With that in mind, the environmental nonprofit has set an “ambitious goal” of catalyzing 60 million tons of next-gen pulp, paper and textiles globally over the next decade. That undertaking would need a cool $78 billion.
“This scale-up would displace primary and restoration-priority forests from the ‘fiber basket’ and, in doing so, help support global climate and planetary targets,” the report reads. “In catalyzing fiber and supply chain innovation, pulping technology and new infrastructure for the recycling, pulping and processing of low-carbon next-gen fibers, several regions have an exciting opportunity to be at the forefront of the global transition to low-impact materials.”
India plays a “pivotal role” in this transition as the No. 1 region in mind for this opportunity, given its abundance of agricultural residues and textile waste.
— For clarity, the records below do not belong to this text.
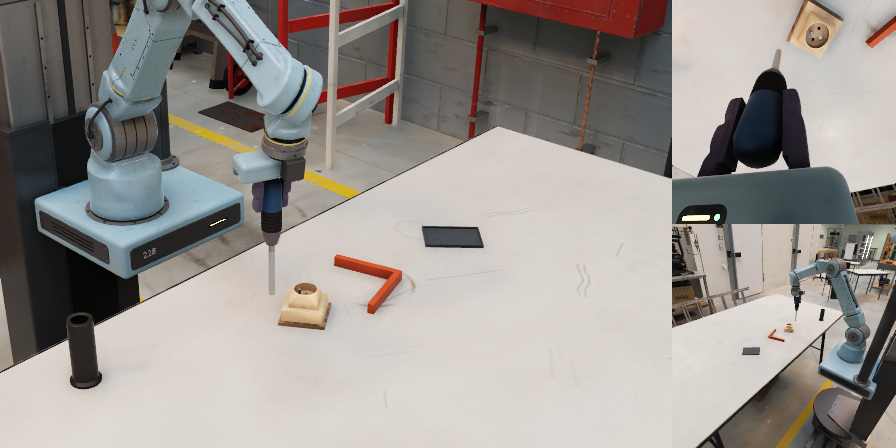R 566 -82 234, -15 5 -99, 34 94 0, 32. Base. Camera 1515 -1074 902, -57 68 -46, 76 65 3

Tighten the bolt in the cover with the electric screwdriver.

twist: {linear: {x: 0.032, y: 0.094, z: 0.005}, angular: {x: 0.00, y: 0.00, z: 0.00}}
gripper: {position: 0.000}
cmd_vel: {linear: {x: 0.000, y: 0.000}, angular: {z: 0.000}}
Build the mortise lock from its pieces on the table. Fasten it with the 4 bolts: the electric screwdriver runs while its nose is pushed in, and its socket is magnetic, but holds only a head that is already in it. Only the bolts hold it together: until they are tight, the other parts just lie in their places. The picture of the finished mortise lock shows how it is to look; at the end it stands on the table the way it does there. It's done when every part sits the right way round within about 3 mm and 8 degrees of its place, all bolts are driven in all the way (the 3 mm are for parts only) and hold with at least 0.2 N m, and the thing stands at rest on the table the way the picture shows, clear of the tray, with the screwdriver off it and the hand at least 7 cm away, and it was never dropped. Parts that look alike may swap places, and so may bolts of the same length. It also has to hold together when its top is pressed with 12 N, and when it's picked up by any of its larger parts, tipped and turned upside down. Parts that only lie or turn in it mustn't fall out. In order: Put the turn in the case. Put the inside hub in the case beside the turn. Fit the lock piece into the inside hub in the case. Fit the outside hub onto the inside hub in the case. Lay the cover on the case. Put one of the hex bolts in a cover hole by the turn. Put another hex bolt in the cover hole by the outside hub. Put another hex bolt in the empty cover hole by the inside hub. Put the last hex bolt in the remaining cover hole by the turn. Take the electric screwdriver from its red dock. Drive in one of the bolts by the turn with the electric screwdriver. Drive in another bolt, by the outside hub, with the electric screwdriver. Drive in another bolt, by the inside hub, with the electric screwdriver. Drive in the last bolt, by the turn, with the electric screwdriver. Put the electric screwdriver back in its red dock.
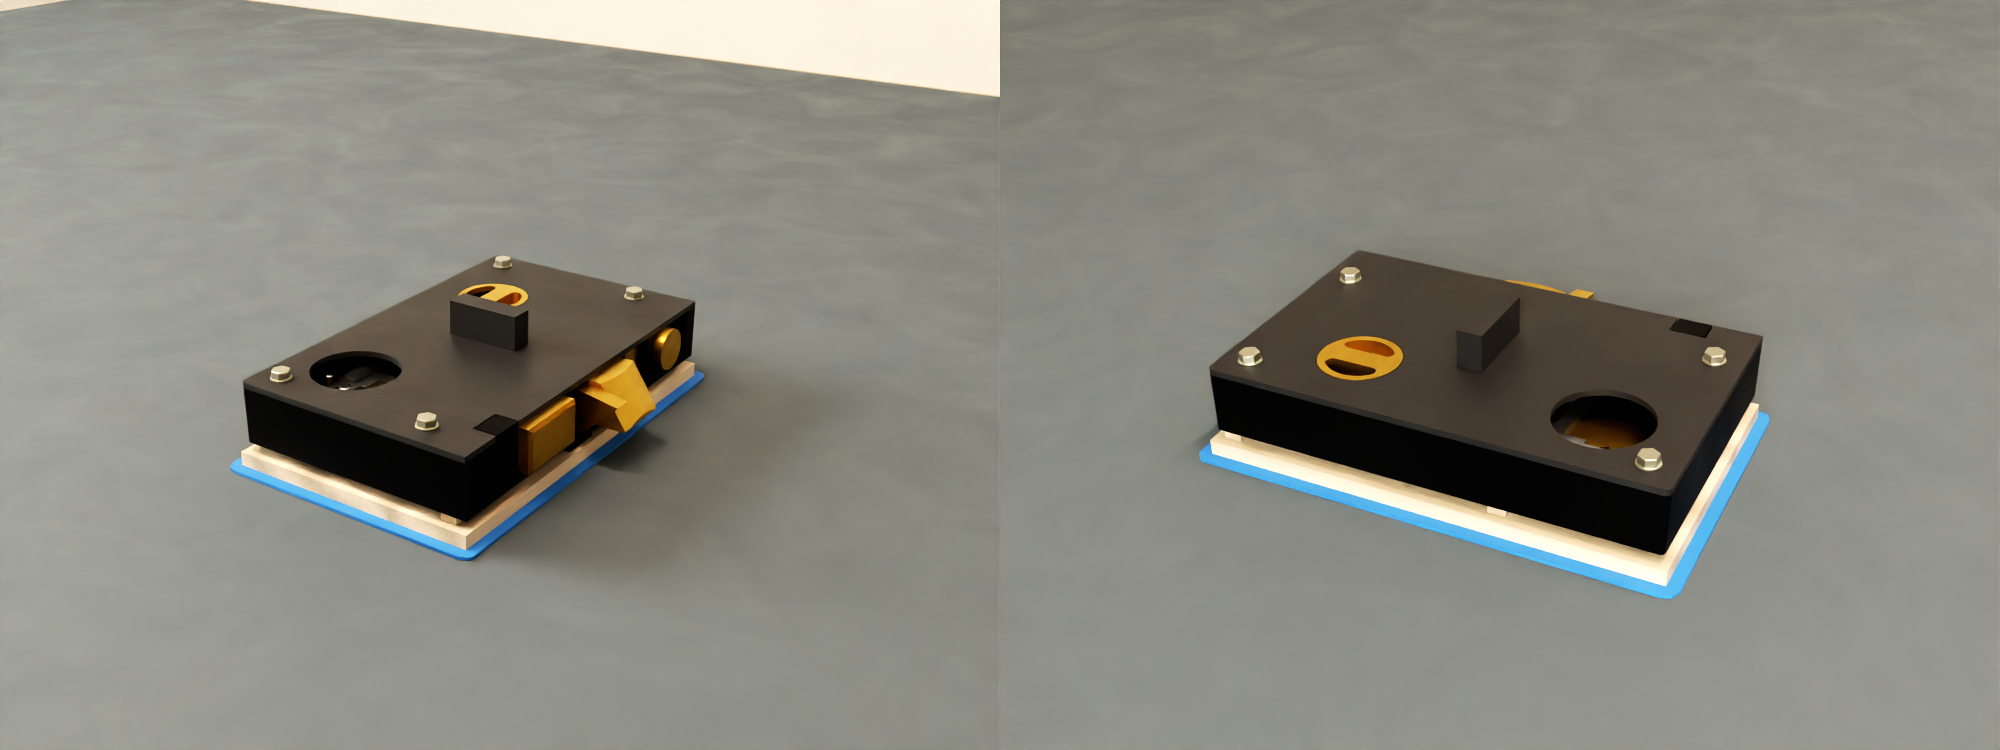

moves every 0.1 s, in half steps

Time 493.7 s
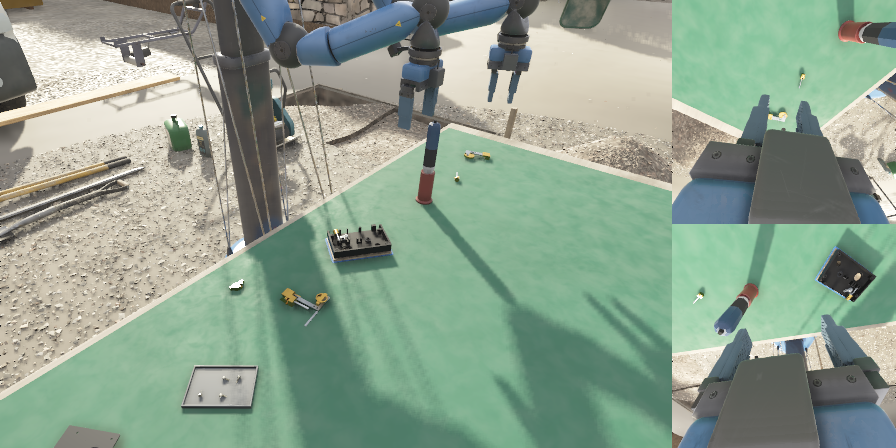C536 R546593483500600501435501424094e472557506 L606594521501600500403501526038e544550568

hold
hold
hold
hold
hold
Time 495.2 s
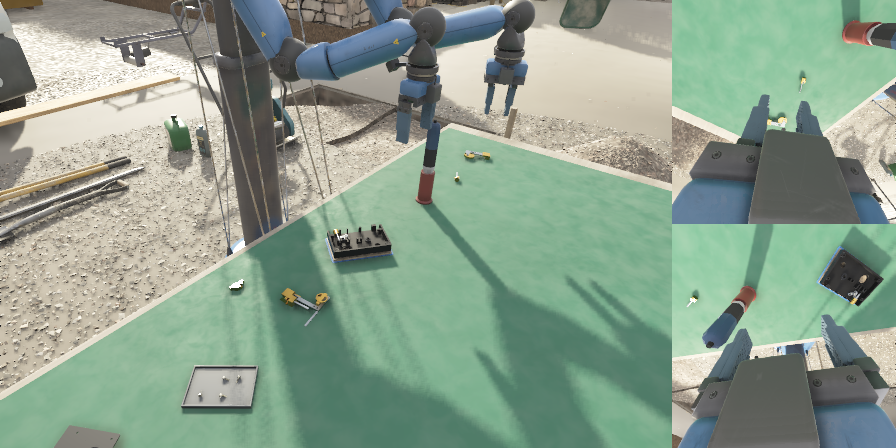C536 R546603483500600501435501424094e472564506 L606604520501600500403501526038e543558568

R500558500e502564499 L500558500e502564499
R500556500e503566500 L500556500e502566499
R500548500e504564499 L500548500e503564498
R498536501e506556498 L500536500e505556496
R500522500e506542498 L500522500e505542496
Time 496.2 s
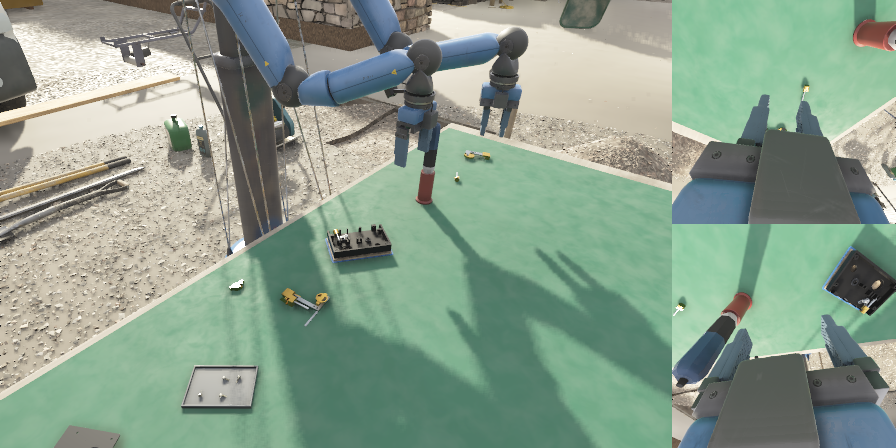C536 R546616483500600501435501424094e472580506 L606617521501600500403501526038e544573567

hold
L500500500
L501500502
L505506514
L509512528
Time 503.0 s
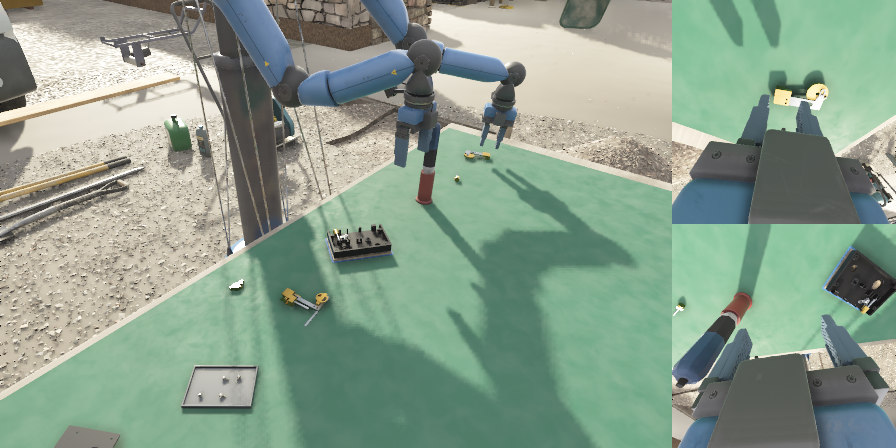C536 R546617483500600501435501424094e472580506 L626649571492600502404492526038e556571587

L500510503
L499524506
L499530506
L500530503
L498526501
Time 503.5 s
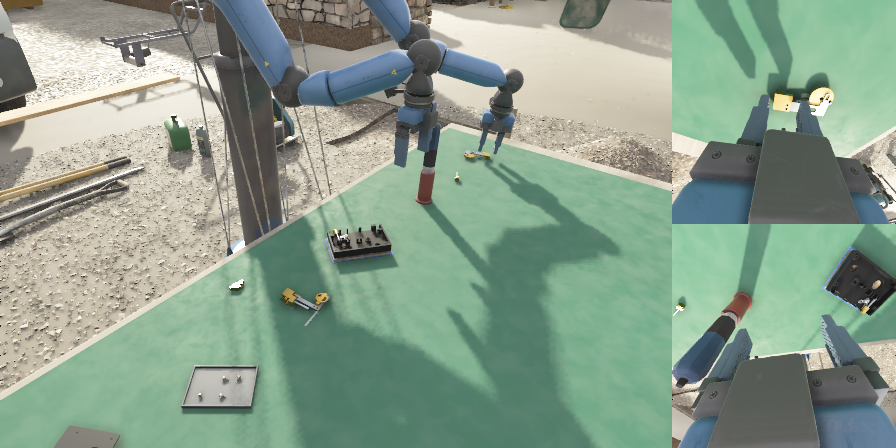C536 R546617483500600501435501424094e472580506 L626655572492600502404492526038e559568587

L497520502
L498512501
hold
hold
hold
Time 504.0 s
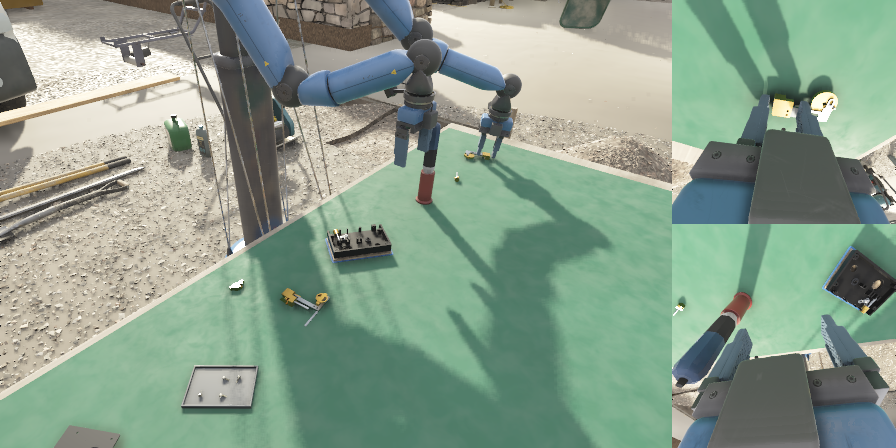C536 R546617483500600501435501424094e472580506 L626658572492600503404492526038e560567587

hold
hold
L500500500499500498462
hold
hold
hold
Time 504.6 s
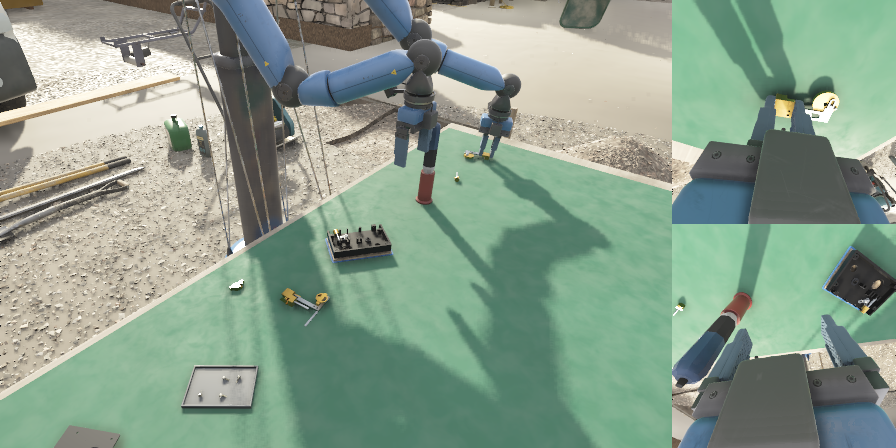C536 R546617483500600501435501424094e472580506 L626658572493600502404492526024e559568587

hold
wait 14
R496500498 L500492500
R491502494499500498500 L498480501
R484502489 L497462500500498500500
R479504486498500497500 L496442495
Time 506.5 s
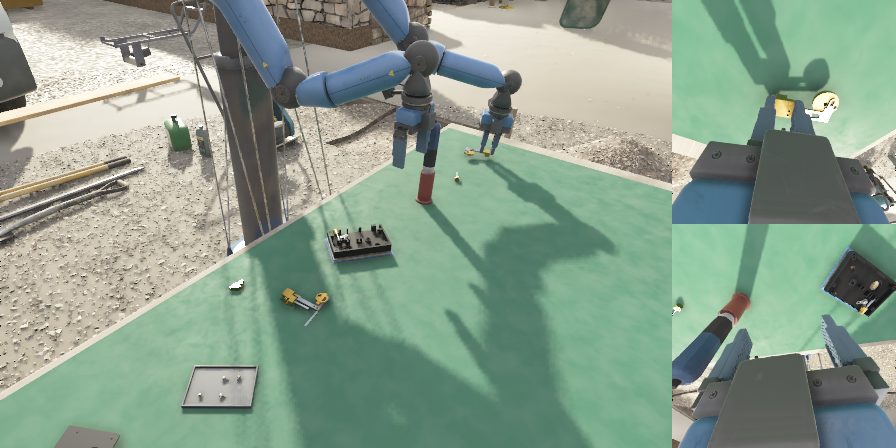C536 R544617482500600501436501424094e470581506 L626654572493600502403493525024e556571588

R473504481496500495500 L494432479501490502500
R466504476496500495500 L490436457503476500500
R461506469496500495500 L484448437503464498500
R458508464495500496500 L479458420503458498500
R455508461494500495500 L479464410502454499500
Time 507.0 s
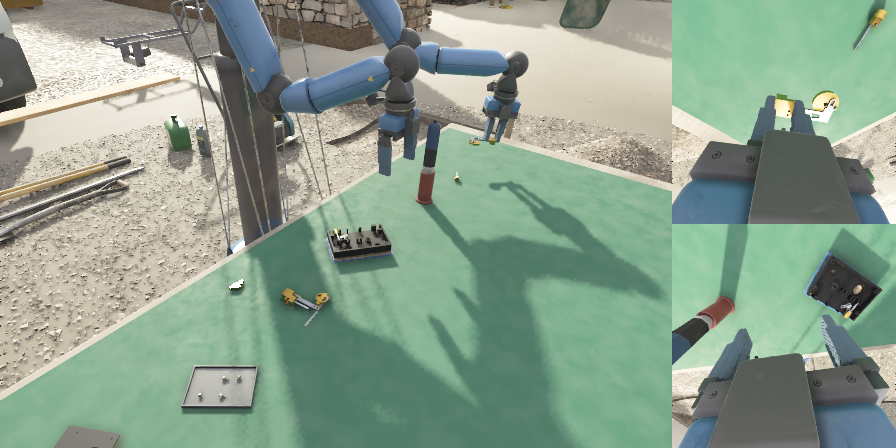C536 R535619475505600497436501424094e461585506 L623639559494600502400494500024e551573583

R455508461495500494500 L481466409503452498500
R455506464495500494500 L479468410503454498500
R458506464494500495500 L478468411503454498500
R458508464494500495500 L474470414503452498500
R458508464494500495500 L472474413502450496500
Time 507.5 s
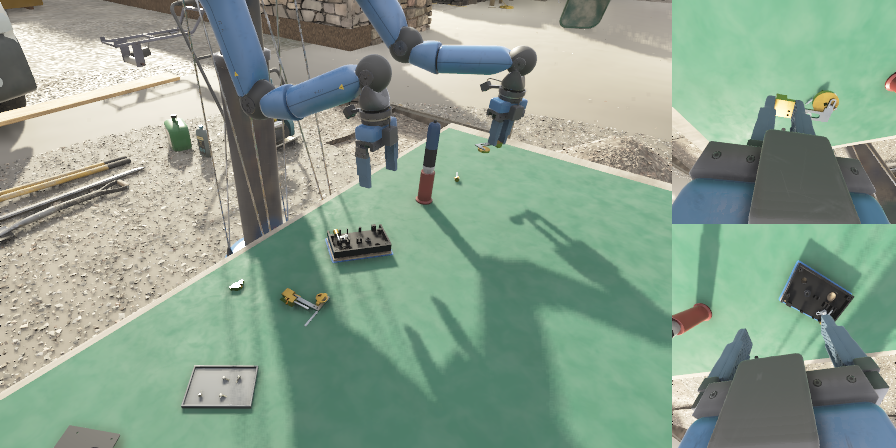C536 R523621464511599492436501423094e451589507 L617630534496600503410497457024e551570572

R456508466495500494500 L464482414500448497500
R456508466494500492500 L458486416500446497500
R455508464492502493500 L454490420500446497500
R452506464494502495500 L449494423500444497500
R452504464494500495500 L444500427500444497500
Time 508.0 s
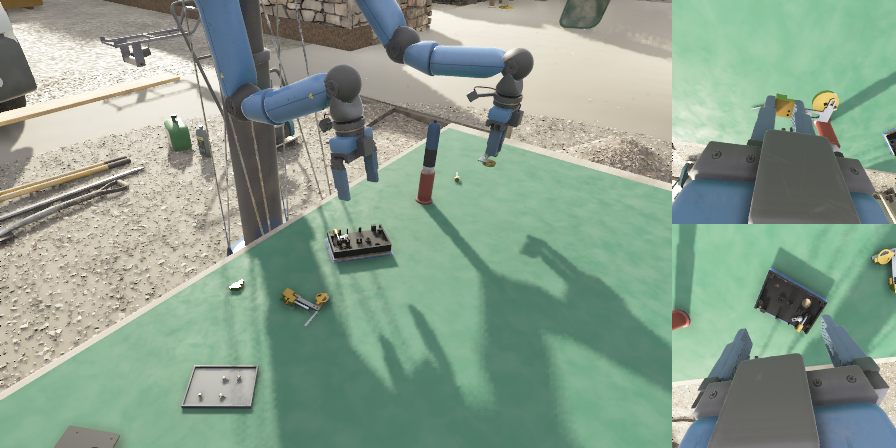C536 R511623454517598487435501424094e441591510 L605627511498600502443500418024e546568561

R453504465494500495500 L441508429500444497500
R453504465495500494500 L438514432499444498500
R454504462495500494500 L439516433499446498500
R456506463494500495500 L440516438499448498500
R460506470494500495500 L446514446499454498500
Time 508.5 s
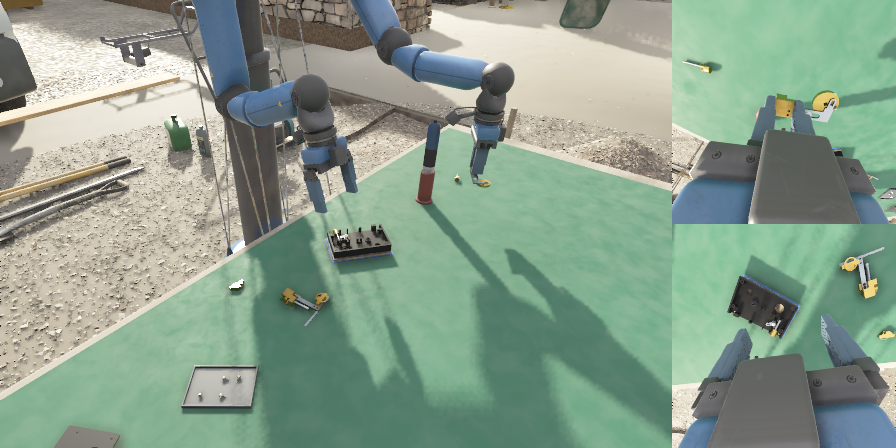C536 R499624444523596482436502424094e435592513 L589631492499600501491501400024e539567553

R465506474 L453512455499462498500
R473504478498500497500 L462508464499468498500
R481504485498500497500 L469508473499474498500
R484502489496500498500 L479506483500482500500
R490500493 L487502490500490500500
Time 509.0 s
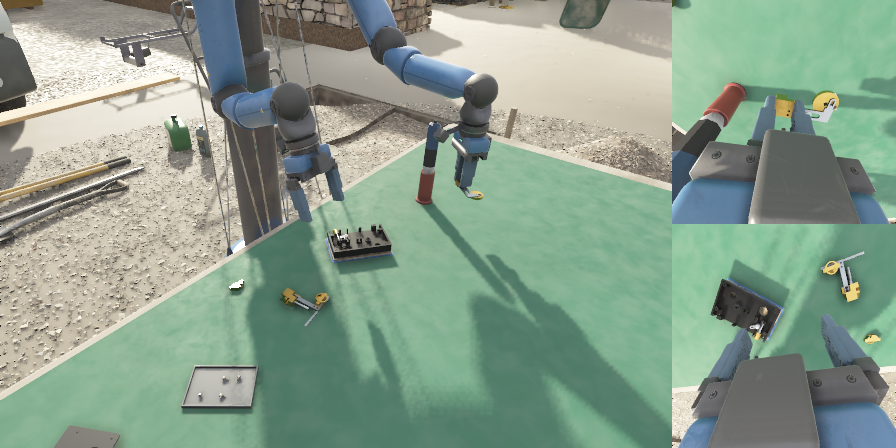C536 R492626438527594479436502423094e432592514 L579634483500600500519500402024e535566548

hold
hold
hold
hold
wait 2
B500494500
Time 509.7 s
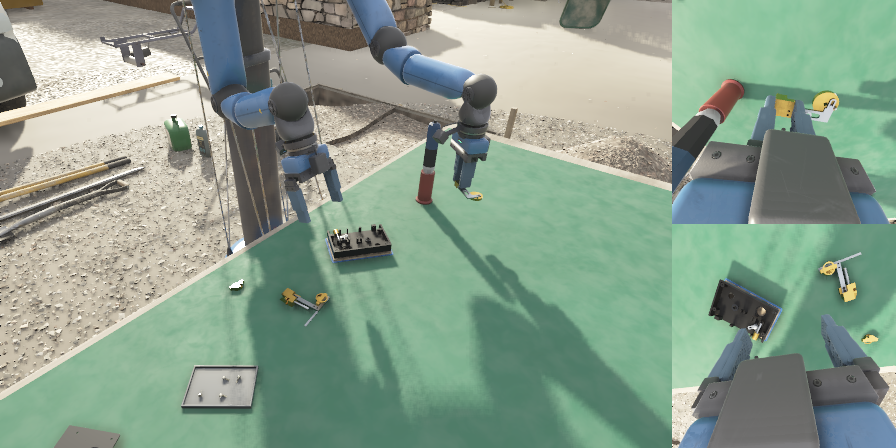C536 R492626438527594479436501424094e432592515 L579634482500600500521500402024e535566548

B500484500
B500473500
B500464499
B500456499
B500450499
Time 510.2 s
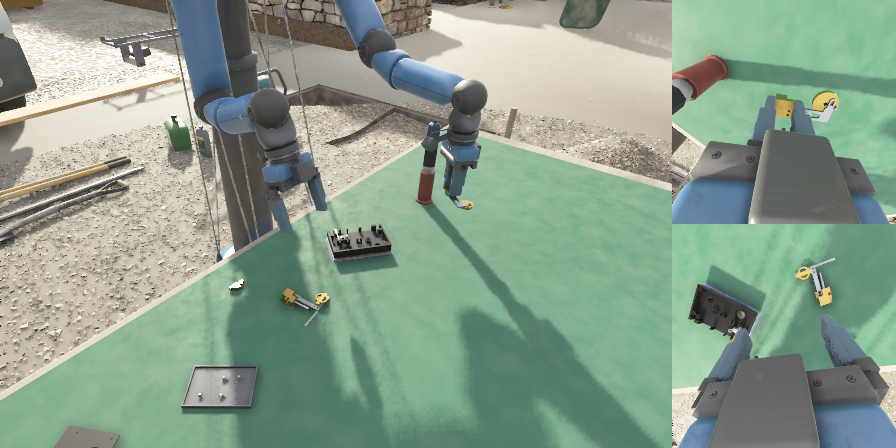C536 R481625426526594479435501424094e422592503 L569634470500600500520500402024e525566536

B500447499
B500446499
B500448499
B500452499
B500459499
Over the next decade, an estimated $13 billion to $15.6 billion of investment would position India as a prominent, preferred supplier of low-carbon pulp and its end products on the global market.
“A concerted, industrial development strategy that aligns technology, feedstock supply, national and global policies, skill development and investment to address urgent issues of climate, pollution, poverty and biodiversity loss is compelling,” per the paper. “A focused, early infusion of climate finance capital into both innovation and infrastructure to simultaneously build up next-gen feedstock delivery and pulping capacity would support the decarbonization of two key industrial sectors—paper and textiles—through material substitution and create an opportunity for India and several other nations to take global leadership.”